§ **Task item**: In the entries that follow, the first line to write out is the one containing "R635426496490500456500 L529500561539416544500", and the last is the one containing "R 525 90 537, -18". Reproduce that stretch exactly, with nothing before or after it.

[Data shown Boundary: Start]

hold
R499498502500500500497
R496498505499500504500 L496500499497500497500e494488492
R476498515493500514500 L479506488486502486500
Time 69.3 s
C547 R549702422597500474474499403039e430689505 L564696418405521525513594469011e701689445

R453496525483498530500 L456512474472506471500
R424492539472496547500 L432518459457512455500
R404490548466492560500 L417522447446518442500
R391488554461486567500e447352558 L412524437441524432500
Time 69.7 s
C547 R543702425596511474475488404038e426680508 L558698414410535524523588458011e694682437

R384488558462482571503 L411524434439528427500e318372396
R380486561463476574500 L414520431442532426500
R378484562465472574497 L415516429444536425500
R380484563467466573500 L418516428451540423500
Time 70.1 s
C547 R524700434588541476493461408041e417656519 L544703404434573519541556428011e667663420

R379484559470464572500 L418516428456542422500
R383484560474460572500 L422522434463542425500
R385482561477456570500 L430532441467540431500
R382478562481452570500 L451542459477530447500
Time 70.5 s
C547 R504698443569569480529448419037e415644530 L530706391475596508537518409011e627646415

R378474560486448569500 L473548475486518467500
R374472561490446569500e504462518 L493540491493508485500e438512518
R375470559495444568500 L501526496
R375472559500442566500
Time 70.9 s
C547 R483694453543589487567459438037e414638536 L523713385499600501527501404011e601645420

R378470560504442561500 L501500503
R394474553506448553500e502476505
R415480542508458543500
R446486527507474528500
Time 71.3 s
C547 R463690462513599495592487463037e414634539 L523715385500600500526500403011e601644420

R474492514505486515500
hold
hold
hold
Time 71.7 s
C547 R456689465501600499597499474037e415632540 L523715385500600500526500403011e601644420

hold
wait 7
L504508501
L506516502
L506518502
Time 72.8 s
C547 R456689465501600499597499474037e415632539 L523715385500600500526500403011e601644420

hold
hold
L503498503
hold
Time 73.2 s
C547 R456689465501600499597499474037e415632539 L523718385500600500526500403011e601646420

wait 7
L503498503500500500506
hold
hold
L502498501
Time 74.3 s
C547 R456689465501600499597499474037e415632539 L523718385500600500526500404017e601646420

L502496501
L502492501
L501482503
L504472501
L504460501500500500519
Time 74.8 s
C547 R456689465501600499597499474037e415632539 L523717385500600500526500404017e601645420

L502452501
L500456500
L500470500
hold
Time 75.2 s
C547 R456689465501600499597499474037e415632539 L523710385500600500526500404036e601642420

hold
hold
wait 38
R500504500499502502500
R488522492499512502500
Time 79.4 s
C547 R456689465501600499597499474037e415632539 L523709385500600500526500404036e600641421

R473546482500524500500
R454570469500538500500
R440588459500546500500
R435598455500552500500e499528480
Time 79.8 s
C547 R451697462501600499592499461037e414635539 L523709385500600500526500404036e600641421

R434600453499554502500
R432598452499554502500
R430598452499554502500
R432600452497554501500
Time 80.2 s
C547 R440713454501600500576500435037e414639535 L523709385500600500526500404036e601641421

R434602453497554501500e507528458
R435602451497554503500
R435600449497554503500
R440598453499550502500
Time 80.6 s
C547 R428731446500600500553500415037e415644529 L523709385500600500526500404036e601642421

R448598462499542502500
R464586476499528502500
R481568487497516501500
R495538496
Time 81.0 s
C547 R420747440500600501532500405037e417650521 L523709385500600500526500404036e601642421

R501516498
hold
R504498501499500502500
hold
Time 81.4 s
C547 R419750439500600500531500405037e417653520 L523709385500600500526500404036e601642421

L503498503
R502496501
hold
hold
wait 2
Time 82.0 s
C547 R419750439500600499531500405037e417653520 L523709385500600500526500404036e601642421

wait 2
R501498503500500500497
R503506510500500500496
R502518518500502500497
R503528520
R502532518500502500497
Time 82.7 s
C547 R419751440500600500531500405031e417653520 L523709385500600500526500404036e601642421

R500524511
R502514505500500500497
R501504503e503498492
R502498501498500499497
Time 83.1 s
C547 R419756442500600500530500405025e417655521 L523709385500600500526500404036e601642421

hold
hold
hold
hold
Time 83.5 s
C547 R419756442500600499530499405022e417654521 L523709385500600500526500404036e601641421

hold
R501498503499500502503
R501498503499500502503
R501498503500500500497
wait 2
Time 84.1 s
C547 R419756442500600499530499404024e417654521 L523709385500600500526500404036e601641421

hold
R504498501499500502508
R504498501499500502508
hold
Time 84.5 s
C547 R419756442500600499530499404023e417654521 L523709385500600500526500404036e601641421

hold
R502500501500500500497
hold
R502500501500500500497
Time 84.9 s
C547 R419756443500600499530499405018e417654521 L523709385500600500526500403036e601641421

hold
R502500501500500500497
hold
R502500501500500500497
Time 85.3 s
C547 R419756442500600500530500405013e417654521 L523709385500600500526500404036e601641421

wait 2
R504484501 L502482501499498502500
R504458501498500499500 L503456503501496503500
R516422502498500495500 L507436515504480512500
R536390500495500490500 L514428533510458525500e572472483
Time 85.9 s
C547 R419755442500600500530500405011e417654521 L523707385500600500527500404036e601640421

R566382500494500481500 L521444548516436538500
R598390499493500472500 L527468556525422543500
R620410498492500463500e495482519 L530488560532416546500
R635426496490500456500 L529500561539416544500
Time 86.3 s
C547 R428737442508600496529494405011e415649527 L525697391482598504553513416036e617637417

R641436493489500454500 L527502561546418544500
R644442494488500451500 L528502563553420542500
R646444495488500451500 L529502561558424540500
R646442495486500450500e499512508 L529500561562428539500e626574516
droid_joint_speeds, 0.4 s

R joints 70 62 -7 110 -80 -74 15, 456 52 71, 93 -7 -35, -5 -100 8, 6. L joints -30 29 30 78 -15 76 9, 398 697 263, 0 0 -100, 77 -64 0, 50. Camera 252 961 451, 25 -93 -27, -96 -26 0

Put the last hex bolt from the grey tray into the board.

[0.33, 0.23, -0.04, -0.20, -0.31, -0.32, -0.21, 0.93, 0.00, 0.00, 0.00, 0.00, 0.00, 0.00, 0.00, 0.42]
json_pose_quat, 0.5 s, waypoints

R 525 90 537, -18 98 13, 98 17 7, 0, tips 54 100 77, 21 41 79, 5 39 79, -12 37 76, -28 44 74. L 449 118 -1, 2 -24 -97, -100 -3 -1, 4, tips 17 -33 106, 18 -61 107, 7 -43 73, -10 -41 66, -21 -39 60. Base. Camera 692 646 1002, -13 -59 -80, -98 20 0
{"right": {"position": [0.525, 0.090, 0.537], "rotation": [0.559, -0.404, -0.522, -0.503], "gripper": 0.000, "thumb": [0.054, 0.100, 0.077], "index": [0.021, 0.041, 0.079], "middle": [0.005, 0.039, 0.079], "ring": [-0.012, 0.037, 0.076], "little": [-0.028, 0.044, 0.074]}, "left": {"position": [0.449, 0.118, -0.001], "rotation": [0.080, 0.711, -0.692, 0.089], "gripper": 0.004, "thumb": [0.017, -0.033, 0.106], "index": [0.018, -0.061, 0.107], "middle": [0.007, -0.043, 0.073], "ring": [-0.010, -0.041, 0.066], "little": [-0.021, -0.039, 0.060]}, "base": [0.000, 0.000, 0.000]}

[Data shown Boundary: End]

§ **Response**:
R635426496490500456500 L529500561539416544500
Time 86.3 s
C547 R428737442508600496529494405011e415649527 L525697391482598504553513416036e617637417

R641436493489500454500 L527502561546418544500
R644442494488500451500 L528502563553420542500
R646444495488500451500 L529502561558424540500
R646442495486500450500e499512508 L529500561562428539500e626574516
droid_joint_speeds, 0.4 s

R joints 70 62 -7 110 -80 -74 15, 456 52 71, 93 -7 -35, -5 -100 8, 6. L joints -30 29 30 78 -15 76 9, 398 697 263, 0 0 -100, 77 -64 0, 50. Camera 252 961 451, 25 -93 -27, -96 -26 0

Put the last hex bolt from the grey tray into the board.

[0.33, 0.23, -0.04, -0.20, -0.31, -0.32, -0.21, 0.93, 0.00, 0.00, 0.00, 0.00, 0.00, 0.00, 0.00, 0.42]
json_pose_quat, 0.5 s, waypoints

R 525 90 537, -18 98 13, 98 17 7, 0, tips 54 100 77, 21 41 79, 5 39 79, -12 37 76, -28 44 74. L 449 118 -1, 2 -24 -97, -100 -3 -1, 4, tips 17 -33 106, 18 -61 107, 7 -43 73, -10 -41 66, -21 -39 60. Base. Camera 692 646 1002, -13 -59 -80, -98 20 0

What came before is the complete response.